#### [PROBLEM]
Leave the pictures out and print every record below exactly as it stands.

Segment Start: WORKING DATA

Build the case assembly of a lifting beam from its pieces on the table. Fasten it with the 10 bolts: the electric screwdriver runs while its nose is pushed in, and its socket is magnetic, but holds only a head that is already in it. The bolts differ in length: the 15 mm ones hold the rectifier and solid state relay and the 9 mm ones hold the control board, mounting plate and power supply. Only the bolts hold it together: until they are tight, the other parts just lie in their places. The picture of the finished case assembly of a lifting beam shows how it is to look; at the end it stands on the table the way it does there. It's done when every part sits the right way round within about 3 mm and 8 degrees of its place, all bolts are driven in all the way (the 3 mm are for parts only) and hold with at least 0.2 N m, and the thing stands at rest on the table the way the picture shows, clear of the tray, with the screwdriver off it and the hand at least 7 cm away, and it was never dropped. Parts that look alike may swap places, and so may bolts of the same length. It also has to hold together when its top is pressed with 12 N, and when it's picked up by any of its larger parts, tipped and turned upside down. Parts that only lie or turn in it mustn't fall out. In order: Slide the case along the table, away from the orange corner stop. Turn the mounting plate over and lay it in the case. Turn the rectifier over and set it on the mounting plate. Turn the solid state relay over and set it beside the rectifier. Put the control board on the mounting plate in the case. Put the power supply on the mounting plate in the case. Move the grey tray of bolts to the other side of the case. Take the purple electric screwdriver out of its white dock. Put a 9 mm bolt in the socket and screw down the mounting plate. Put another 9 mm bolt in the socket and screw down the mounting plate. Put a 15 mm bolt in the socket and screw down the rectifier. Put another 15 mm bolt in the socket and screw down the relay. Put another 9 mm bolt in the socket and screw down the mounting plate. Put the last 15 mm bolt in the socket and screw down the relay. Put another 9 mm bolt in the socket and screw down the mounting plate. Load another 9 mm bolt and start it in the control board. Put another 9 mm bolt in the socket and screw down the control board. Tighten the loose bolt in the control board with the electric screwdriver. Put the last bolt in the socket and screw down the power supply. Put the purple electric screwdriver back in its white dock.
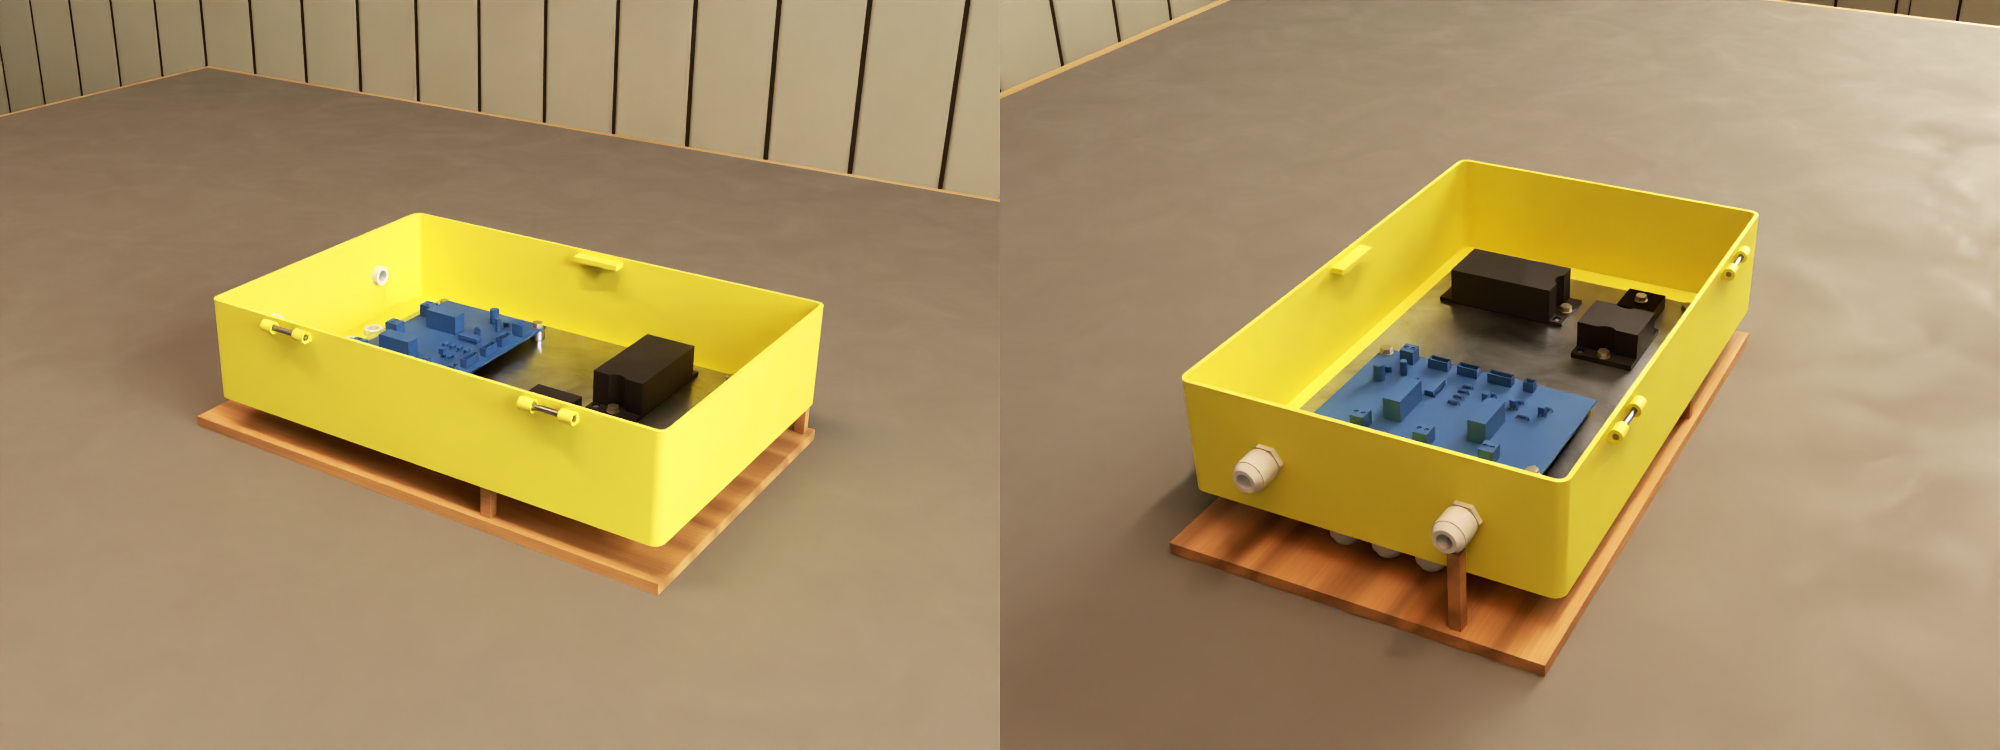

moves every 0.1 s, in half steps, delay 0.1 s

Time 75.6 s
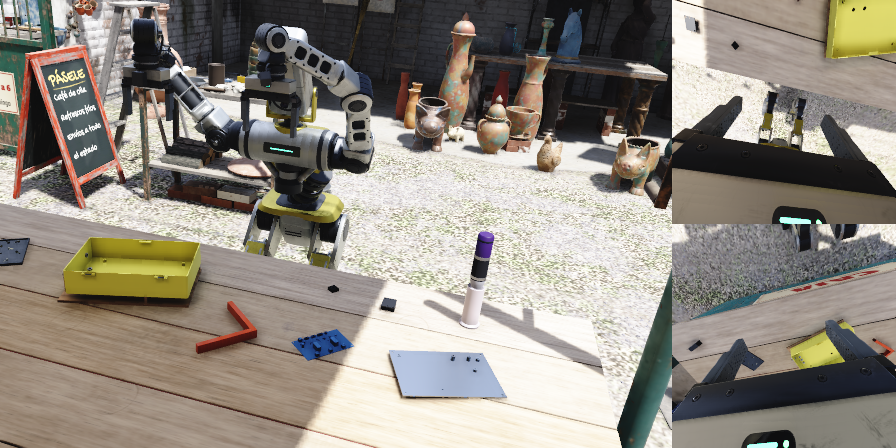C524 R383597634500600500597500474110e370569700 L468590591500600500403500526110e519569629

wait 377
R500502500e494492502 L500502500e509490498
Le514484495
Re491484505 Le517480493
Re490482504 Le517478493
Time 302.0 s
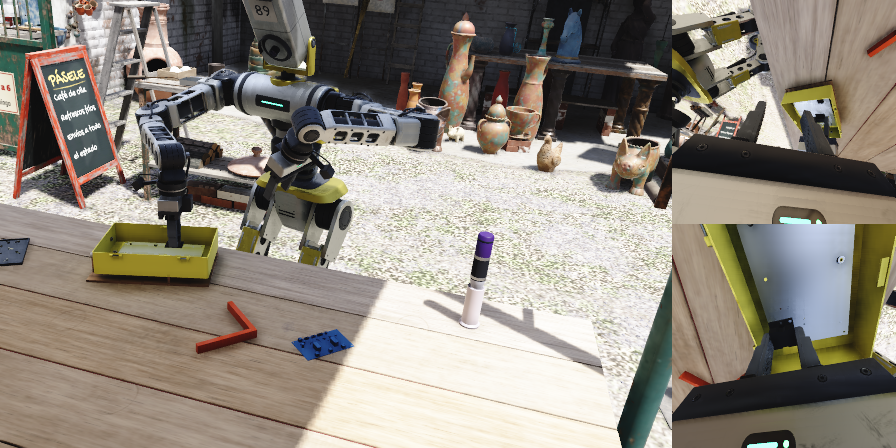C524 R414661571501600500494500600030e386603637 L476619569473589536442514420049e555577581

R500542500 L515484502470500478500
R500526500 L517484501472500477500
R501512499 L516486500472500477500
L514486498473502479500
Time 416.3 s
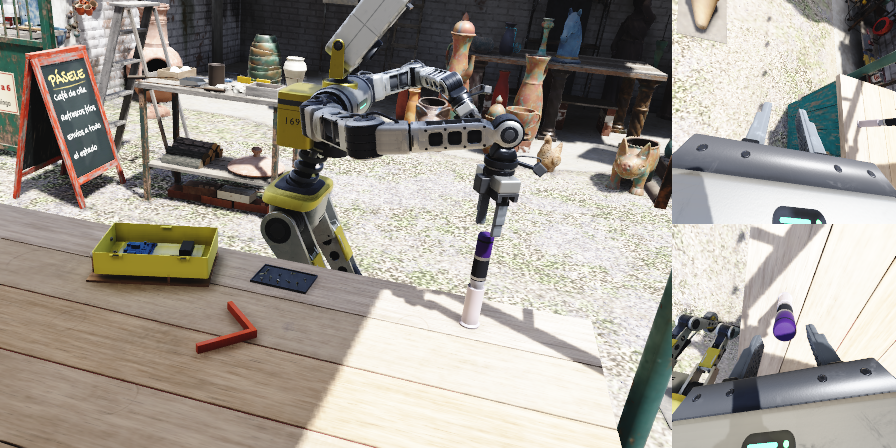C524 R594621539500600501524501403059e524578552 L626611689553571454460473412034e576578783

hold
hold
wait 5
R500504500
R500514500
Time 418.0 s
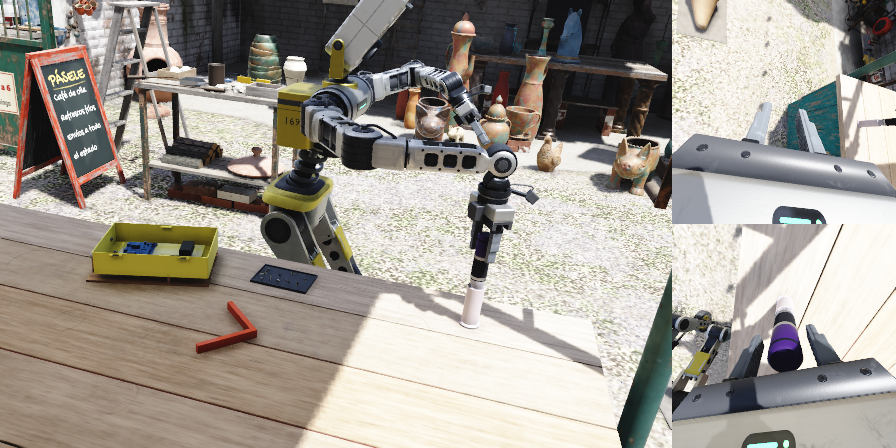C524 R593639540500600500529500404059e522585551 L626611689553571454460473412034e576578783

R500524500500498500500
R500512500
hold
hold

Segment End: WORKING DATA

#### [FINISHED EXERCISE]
Build the case assembly of a lifting beam from its pieces on the table. Fasten it with the 10 bolts: the electric screwdriver runs while its nose is pushed in, and its socket is magnetic, but holds only a head that is already in it. The bolts differ in length: the 15 mm ones hold the rectifier and solid state relay and the 9 mm ones hold the control board, mounting plate and power supply. Only the bolts hold it together: until they are tight, the other parts just lie in their places. The picture of the finished case assembly of a lifting beam shows how it is to look; at the end it stands on the table the way it does there. It's done when every part sits the right way round within about 3 mm and 8 degrees of its place, all bolts are driven in all the way (the 3 mm are for parts only) and hold with at least 0.2 N m, and the thing stands at rest on the table the way the picture shows, clear of the tray, with the screwdriver off it and the hand at least 7 cm away, and it was never dropped. Parts that look alike may swap places, and so may bolts of the same length. It also has to hold together when its top is pressed with 12 N, and when it's picked up by any of its larger parts, tipped and turned upside down. Parts that only lie or turn in it mustn't fall out. In order: Slide the case along the table, away from the orange corner stop. Turn the mounting plate over and lay it in the case. Turn the rectifier over and set it on the mounting plate. Turn the solid state relay over and set it beside the rectifier. Put the control board on the mounting plate in the case. Put the power supply on the mounting plate in the case. Move the grey tray of bolts to the other side of the case. Take the purple electric screwdriver out of its white dock. Put a 9 mm bolt in the socket and screw down the mounting plate. Put another 9 mm bolt in the socket and screw down the mounting plate. Put a 15 mm bolt in the socket and screw down the rectifier. Put another 15 mm bolt in the socket and screw down the relay. Put another 9 mm bolt in the socket and screw down the mounting plate. Put the last 15 mm bolt in the socket and screw down the relay. Put another 9 mm bolt in the socket and screw down the mounting plate. Load another 9 mm bolt and start it in the control board. Put another 9 mm bolt in the socket and screw down the control board. Tighten the loose bolt in the control board with the electric screwdriver. Put the last bolt in the socket and screw down the power supply. Put the purple electric screwdriver back in its white dock.

moves every 0.1 s, in half steps, delay 0.1 s

Time 75.6 s
C524 R383597634500600500597500474110e370569700 L468590591500600500403500526110e519569629

wait 377
R500502500e494492502 L500502500e509490498
Le514484495
Re491484505 Le517480493
Re490482504 Le517478493
Time 302.0 s
C524 R414661571501600500494500600030e386603637 L476619569473589536442514420049e555577581

R500542500 L515484502470500478500
R500526500 L517484501472500477500
R501512499 L516486500472500477500
L514486498473502479500
Time 416.3 s
C524 R594621539500600501524501403059e524578552 L626611689553571454460473412034e576578783

hold
hold
wait 5
R500504500
R500514500
Time 418.0 s
C524 R593639540500600500529500404059e522585551 L626611689553571454460473412034e576578783

R500524500500498500500
R500512500
hold
hold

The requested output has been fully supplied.